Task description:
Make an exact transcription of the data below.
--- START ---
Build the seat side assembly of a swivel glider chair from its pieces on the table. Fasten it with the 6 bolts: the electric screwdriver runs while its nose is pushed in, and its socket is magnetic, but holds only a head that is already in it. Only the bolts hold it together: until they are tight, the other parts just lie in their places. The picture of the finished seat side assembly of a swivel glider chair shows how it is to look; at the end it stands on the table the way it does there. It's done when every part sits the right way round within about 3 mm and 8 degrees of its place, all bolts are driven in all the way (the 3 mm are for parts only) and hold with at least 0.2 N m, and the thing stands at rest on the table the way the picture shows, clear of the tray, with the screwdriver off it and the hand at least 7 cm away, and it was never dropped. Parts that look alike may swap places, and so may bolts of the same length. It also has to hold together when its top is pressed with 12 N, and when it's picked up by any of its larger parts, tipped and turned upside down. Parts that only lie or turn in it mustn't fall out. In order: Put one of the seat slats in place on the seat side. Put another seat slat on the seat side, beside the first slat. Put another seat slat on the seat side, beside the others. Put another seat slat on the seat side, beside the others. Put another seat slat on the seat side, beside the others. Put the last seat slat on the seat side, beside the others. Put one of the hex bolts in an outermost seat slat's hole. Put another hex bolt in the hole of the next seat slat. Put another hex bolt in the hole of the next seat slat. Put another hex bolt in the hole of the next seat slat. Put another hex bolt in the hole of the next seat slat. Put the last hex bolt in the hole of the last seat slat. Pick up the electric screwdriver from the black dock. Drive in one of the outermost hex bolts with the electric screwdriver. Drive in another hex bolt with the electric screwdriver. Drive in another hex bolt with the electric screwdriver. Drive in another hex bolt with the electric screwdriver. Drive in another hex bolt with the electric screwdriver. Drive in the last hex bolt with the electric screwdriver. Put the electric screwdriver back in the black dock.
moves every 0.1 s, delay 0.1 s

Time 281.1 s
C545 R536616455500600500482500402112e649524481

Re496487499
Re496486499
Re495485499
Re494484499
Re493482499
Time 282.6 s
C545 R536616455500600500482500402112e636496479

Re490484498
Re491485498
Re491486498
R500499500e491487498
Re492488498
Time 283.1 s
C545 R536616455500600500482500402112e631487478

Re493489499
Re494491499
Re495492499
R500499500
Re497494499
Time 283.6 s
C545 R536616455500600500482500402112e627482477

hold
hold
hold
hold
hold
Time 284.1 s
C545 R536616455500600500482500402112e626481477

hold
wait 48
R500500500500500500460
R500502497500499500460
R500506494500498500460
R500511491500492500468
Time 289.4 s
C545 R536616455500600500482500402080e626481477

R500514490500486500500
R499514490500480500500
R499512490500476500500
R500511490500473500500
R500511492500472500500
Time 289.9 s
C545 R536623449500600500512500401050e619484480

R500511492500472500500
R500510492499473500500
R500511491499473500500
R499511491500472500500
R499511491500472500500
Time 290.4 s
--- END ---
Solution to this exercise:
Build the seat side assembly of a swivel glider chair from its pieces on the table. Fasten it with the 6 bolts: the electric screwdriver runs while its nose is pushed in, and its socket is magnetic, but holds only a head that is already in it. Only the bolts hold it together: until they are tight, the other parts just lie in their places. The picture of the finished seat side assembly of a swivel glider chair shows how it is to look; at the end it stands on the table the way it does there. It's done when every part sits the right way round within about 3 mm and 8 degrees of its place, all bolts are driven in all the way (the 3 mm are for parts only) and hold with at least 0.2 N m, and the thing stands at rest on the table the way the picture shows, clear of the tray, with the screwdriver off it and the hand at least 7 cm away, and it was never dropped. Parts that look alike may swap places, and so may bolts of the same length. It also has to hold together when its top is pressed with 12 N, and when it's picked up by any of its larger parts, tipped and turned upside down. Parts that only lie or turn in it mustn't fall out. In order: Put one of the seat slats in place on the seat side. Put another seat slat on the seat side, beside the first slat. Put another seat slat on the seat side, beside the others. Put another seat slat on the seat side, beside the others. Put another seat slat on the seat side, beside the others. Put the last seat slat on the seat side, beside the others. Put one of the hex bolts in an outermost seat slat's hole. Put another hex bolt in the hole of the next seat slat. Put another hex bolt in the hole of the next seat slat. Put another hex bolt in the hole of the next seat slat. Put another hex bolt in the hole of the next seat slat. Put the last hex bolt in the hole of the last seat slat. Pick up the electric screwdriver from the black dock. Drive in one of the outermost hex bolts with the electric screwdriver. Drive in another hex bolt with the electric screwdriver. Drive in another hex bolt with the electric screwdriver. Drive in another hex bolt with the electric screwdriver. Drive in another hex bolt with the electric screwdriver. Drive in the last hex bolt with the electric screwdriver. Put the electric screwdriver back in the black dock.
moves every 0.1 s, delay 0.1 s

Time 281.1 s
C545 R536616455500600500482500402112e649524481

Re496487499
Re496486499
Re495485499
Re494484499
Re493482499
Time 282.6 s
C545 R536616455500600500482500402112e636496479

Re490484498
Re491485498
Re491486498
R500499500e491487498
Re492488498
Time 283.1 s
C545 R536616455500600500482500402112e631487478

Re493489499
Re494491499
Re495492499
R500499500
Re497494499
Time 283.6 s
C545 R536616455500600500482500402112e627482477

hold
hold
hold
hold
hold
Time 284.1 s
C545 R536616455500600500482500402112e626481477

hold
wait 48
R500500500500500500460
R500502497500499500460
R500506494500498500460
R500511491500492500468
Time 289.4 s
C545 R536616455500600500482500402080e626481477

R500514490500486500500
R499514490500480500500
R499512490500476500500
R500511490500473500500
R500511492500472500500
Time 289.9 s
C545 R536623449500600500512500401050e619484480

R500511492500472500500
R500510492499473500500
R500511491499473500500
R499511491500472500500
R499511491500472500500
Time 290.4 s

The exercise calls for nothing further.